Reports, Images, Database, and GIS Data from the Stratton Deserted Medieval Village Project 1990-2001.

Albion Archaeology, 2023. https://doi.org/10.5284/1117203.

Introduction

General shoot of pit group, 34111, 34113, 34415, 34426, and 34428, looking North East.
General shoot of pit group, 34111, 34113, 34415, 34426, and 34428, looking North East.

This collection comprises images, reports, GIS files and a database from the excavation of the medieval village of Stratton. The Stratton Project was prompted by the residential development of land on the south-east of Biggleswade, Bedfordshire. It comprised a multi-stage archaeological investigation undertaken by the Bedfordshire County Archaeology Service (BCAS), now Albion Archaeology, with the fieldwork element conducted between 1990 and 2001.

Plans for large-scale development on the south-eastern edge of Biggleswade, Bedfordshire, led to the planning of a major archaeological excavation to investigate and record the deserted medieval village of Stratton, which lay partly within the affected area.

Following evaluation in 1990, open-area excavation began in 1991, but it quickly became apparent that the medieval village was surrounded by the remains of its Anglo-Saxon precursor. Thus began a decade of excavations, exploring the village's development from its origins in the 5th century AD through to its demise in the 18th. The excavated area covered 12ha in total, exposing roughly half of the medieval village and representing one of the largest excavations of an Anglo-Saxon settlement to have taken place in England, certainly at the time.

The village had modest origins, situated on previously uninhabited land and occupied by perhaps no more than two or three families at a time in the 5th and 6th centuries. Its expansion began in the 7th century, when the imposition of an extensive field system suggests the influence of the Church, and a greater and more complex array of domestic structures can be identified. A new field system was set out in the middle Anglo-Saxon period, before a radical change in the settlement's layout was imposed in the 9th century.

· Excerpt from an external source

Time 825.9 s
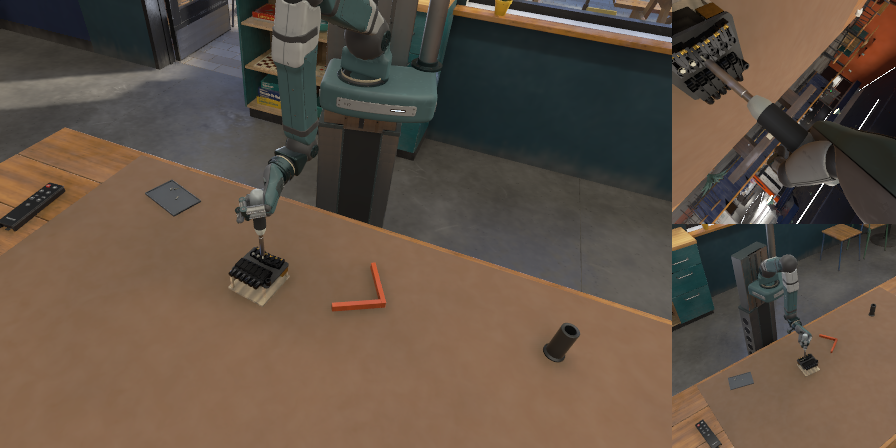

This occurred at roughly the same time as the Danelaw was established in this part of the country, although a direct causal link remains elusive.

Changes to the layout of the settlement continued to be made throughout the Middle Ages, but its overall form had largely crystallised by the 11th or 12th century under the influence of the two manors which held land in Stratton. The capital messuage of the main Stratton manor is preserved as a scheduled site to the south-east of the excavation area. Part of another moated site and the two dovecots that were revealed represent a direct link with the medieval manors, while a substantial, high-status timber building may have been associated with one of their late Anglo-Saxon precursors. The other medieval buildings - mostly timber, though a few had masonry foundations - would have been inhabited by tenants of the manors. Documentary sources suggest that the resident lords of the manors gradually began to reduce the number of tenants in the late 17th or early 18th century, remodelling the village into the classic estate landscape of Stratton Park.

The excavations revealed a settlement that was constantly in flux, when viewed from the perspective of its life over more than a millennium, but which in many ways remained remarkably constant over that period. Stratton was not a wealthy village, existing as a dependent township within the parish of Biggleswade, and the focus of the excavations lay primarily on the homes and activities of the ordinary villagers rather than the social elite. This publication chronicles 1,300 years of a small, low-status farming community - the crops they grew, the animals they reared, and the goods they traded or made themselves.